For those that have been following my little saga here (any?) and who have experienced my problems I have good news ! It's solved :)
It turns out that just about eveyrthing was wrong:
- our production oracle database was setup as UTF8 while our test databases were either UTF8, WE8ISO8859P1 or ASCII ! This is VERY bad because when we imported data from the production environment to the test environment, the contents of the VARCHAR columns were wrong for extended characters
- our production env was running redhat while our test & dev are debian... it turns out all of our debians didn't have their locale correctly set so the JVM was starting with file.encoding ANSI_X3.4_1968. Setting the locale using dpkg-reconfigure locales to fr_FR ISO-8859-1 solved that problem !
The reason why I thought something was wrong with weblogic is that I seemed to be getting correct data through an SQL request only in Eclipse's JUnit. What really was happening is that I was looking at what the J2EE app was writing to a file... that's what you get when your tests are not "unit" enough !

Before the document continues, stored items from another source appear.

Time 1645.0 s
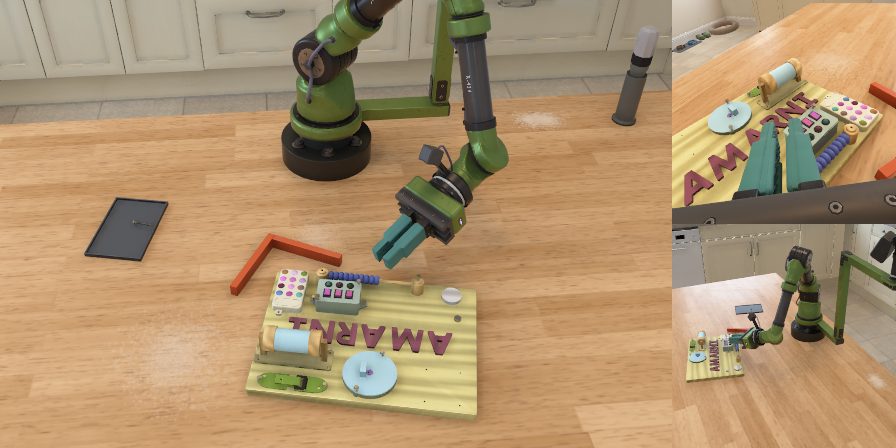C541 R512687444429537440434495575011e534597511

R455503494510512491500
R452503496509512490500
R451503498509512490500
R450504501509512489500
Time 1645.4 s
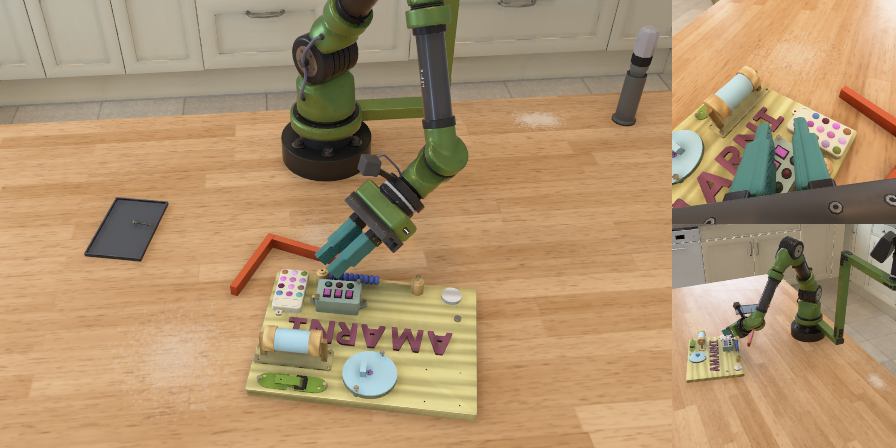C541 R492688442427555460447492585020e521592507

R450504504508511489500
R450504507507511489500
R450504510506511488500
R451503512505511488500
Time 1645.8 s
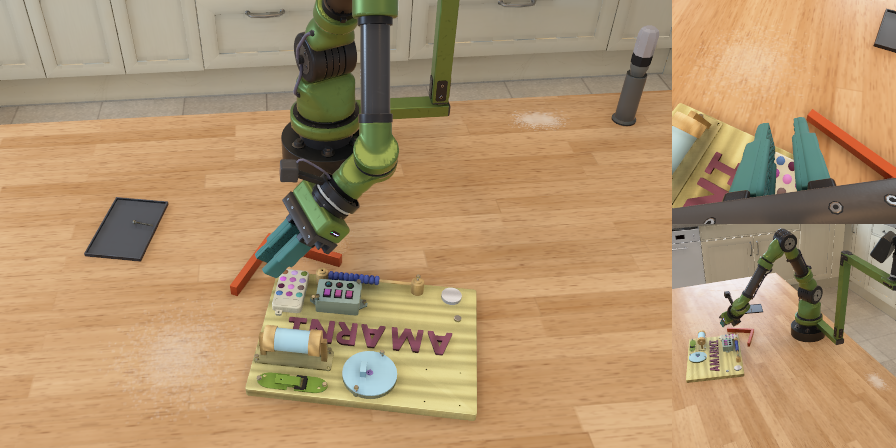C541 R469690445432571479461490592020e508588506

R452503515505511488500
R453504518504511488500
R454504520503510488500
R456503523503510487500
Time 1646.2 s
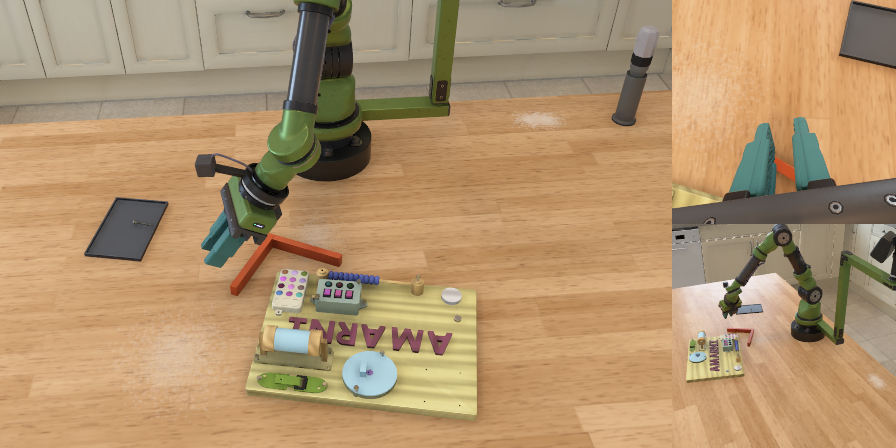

It took a few days before we realized how many things were wrong but we finally got it right : the DBA is changing all dbs to UTF8 and now have 18 tests that run in JUnit. These tests save and load text files with accents and check that the encoding is ISO-8859-1
Yeah !
Posted by pgirolami76 at February 19, 2003 05:06 PM | TrackBackThe moral of the story is that your production and test environments should be exactly the same if possible. At least they should be running the same OS and software configurations should be the same.
Posted by: Anthony Eden at February 20, 2003 05:55 PMDefinetly ! I've only just come on board and it was quite a shock to see that over a year after the whole thing went into production, this could still be happening !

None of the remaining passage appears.